Polyamine Block of Inwardly Rectifying Potassium (Kir) Channels
Inwardly rectifying potassium (Kir) channels were first identified based on their unique functional property of preferential conductance of potassium ions into the cell. The property of inward rectification differs significantly from their more widely studied Kv (voltage-gated potassium) channel relatives, which exhibit outward rectification resulting from voltage-dependent opening and closing of the channel pore. Rather, inward rectification arises from asymmetrical voltage-dependent blockade of these channels by endogenous intracellular polyamines.
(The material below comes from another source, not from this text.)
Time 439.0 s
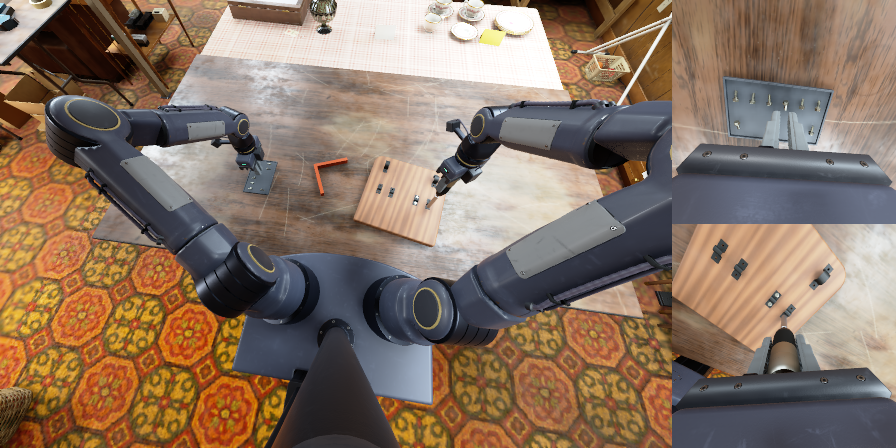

This distinct role of polyamines enables the physiological function of Kir channels to maintain a substantial potassium conductance when cells are at rest, but to shut down their conductance when faced with depolarizing stimuli to allow excitation events (e.g., action potentials) to take place. Functional studies of cloned Kir channels, and recent crystallographic insights, have revealed the importance of numerous side chains that line the channel and interact with polyamines as they move toward a stable binding site. The displacement of permeating K+ ions in the channel pore, coupled to polyamine migration through the pore, underlies the very steeply voltage-dependent blockade.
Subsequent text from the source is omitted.